La loi organique déterminant les privilèges et avantages accordés aux anciens présidents de la République, aux anciens chefs d’État et à leurs conjoints a été adoptée ce mardi 10 février en plénière par le Conseil national de la transition (CNT). Le texte a recueilli 68 voix pour, 1 voix contre et 1 abstention.
Présidant les débats, le président du CNT, Dansa Kourouma, a salué l’adoption de ce texte qu’il présente comme un engagement solennel de la République pour garantir une continuité de dignité et de protection après une vie consacrée au service de la nation.
‘’Le président de la République, après le pouvoir, est un citoyen ordinaire, certes, mais en raison de la position qu’il a occupée dans le pays, la responsabilité assumée, les risques pris, il mérite d’être protégé pour préserver la dignité de la fonction. C’est pourquoi, cette loi organique met l’attention sur la volonté que la Guinée exprime en termes de consolidation des acquis démocratiques et pour favoriser l’alternance démocratique’’, a-t-il déclaré.
Pour Dansa Kourouma, cette loi s’inscrit dans un contexte africain ‘’tout particulier où l’exercice de la fonction du pouvoir politique demeure pour de nombreux dirigeants un parcours complexe, traversé de tensions, d’interrogations et parfois de profondes contradictions’’.
Il fait remarquer qu’en Afrique et plus particulièrement en Guinée, ‘’la responsabilité suprême de diriger l’Etat est souvent vécue comme une épreuve exigeante, parfois, solitaire où se croisent l’incertitude du lendemain et la pression constante du jugement public. Dès lors, faut-il se retirer du pouvoir au risque d’un effacement brutal de l’œuvre accomplie ou faut-il se maintenir au prix de fractures institutionnelles et sociales préjudiciables à la stabilité nationale ?’’

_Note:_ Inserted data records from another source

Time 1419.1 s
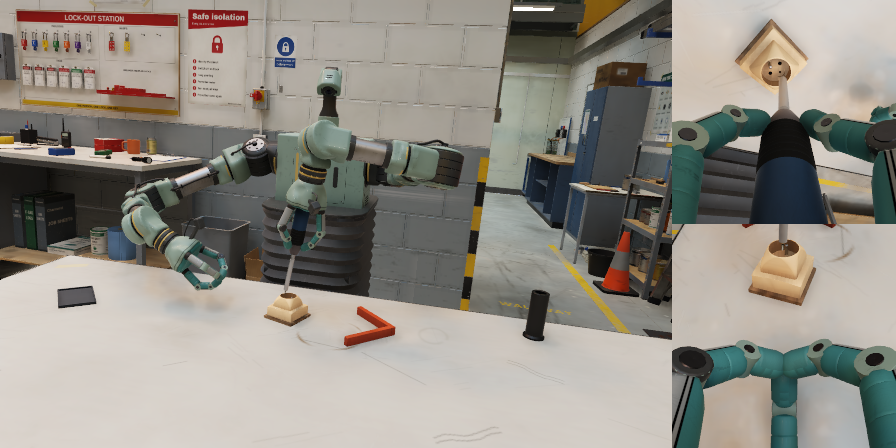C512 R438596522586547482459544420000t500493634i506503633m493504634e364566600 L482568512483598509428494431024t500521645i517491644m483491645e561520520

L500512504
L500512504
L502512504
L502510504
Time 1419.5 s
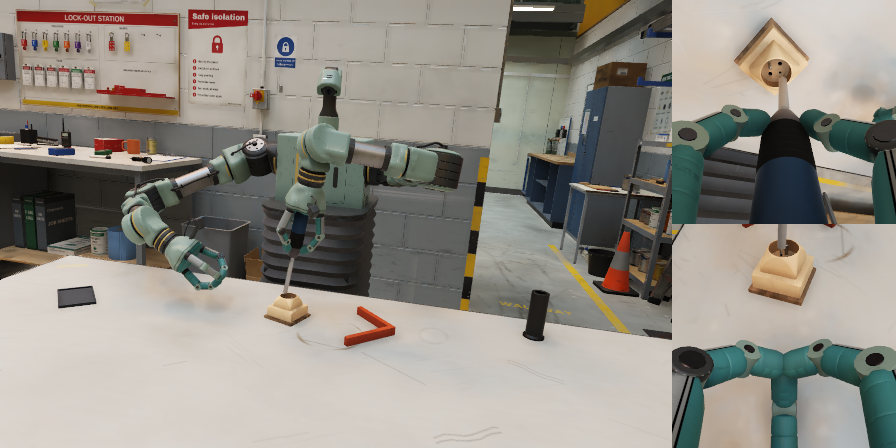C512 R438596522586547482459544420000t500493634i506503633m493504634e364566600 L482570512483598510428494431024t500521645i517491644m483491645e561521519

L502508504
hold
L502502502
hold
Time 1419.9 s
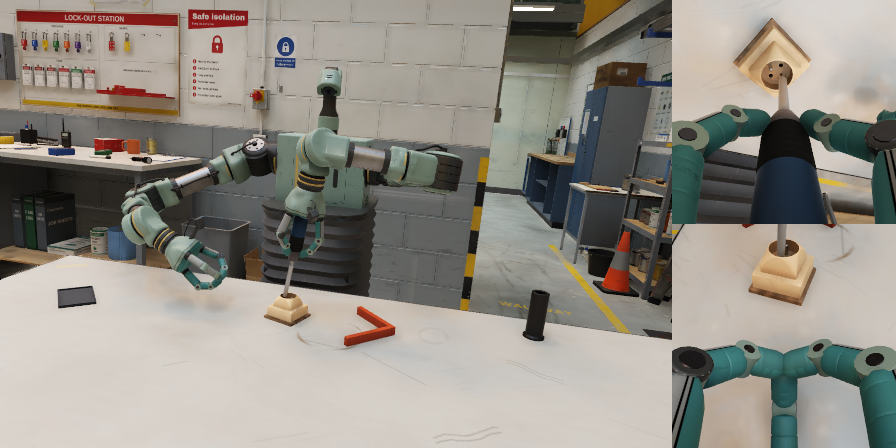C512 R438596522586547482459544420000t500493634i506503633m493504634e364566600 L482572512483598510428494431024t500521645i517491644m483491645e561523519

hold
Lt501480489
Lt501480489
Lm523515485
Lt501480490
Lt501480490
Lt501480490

Le président du CNT note que ‘’ce dilemme, trop souvent affronté, à l’absence de mécanismes institutionnels clairs et crédibles a durement fragilité la gouvernance sur notre continent. Un dilemme qui, selon lui, a longtemps fragilisé la gouvernance en Afrique, faute de mécanismes institutionnels clairs et crédibles.
Dansa Kourouma souligne que ‘’cette loi organique ne procède ni d’une faveur discrète consentie dans la confidentialité des bureaux, ni d’un privilège accordé à quelques individus. Elle consacre un engagement solennel de la République, celui de garantir une continuité de dignité et de protection après la vie consacrée au service de la nation’’.

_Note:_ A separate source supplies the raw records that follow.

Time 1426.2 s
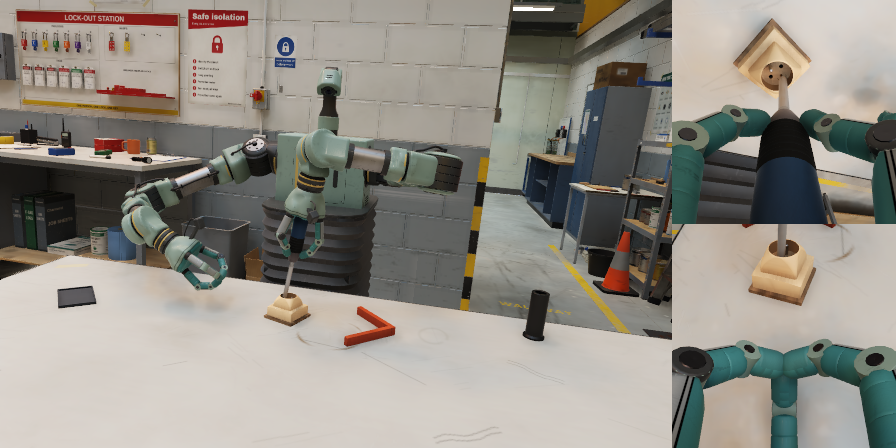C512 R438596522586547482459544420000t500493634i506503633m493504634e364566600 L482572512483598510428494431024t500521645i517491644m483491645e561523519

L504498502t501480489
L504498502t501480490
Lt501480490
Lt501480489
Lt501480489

Il prévient que ‘’les avantages prévus par ce texte ne sauraient être assimilés à un quelconque chèque en blanc. La loi qui vous est soumise est, au contraire, rigoureuse et exigeante. Elle consacre des droits, mais elle impose surtout des devoirs stricts, au premier rang desquels figurent l’obligation de réserve, la neutralité politique et le respect constant de l’éthique républicaine’’.
‘’En adoptant cette loi, nous rompons résolument avec le cycle de la peur et de l’incertitude. Nous adressons un message clair, sans équivoque, à celles et à ceux qui exercent aujourd’hui, ou exerceront demain, les plus hautes responsabilités de l’État. C’est pourquoi, je cite : ‘Servez avec intégrité, partez avec honneur, et la Nation veillera sur vous’. Il s’agit-là d’un acte majeur de refondation institutionnelle, donc un acte de paix républicaine et un choix démocratique assumé’’, indique le numéro du CNT.
Conformément aux articles 73 et 74 de la Constitution, la loi organique accorde aux anciens chefs d’État, accordent des avantages et privilèges aux anciens présidents élus, mais aussi aux anciens chefs d’État ayant assuré la direction du pays de manière permanente ou transitoire.
Par cette reconnaissance, selon Dr Kourouma, ‘’la République assume le droit de ces anciens hauts responsables à porter leur titre honorifique, à occuper un rang conforme à leur statut lors des cérémonies officielles et à bénéficier de moyens strictement encadrés : une allocation de représentation, un véhicule de fonction, un personnel d’appui limité, une couverture médiatique complète, une protection rapprochée ainsi que la sécurisation de leur domicile’’.
Le texte prévoit également des mécanismes de contrôle et de sanction. En cas d’atteinte grave à l’honneur de la République ou de trouble avéré à l’ordre public, les avantages pourront être suspendus ou définitivement retirés par décision de la Cour suprême, seule juridiction compétente. Le président du CNT insiste sur le fait que ‘’la reconnaissance et la dignité accordées par la République s’accompagnent indissociablement d’une exigence élevée de responsabilité, de loyauté institutionnelle et de respect des valeurs républicaines’’.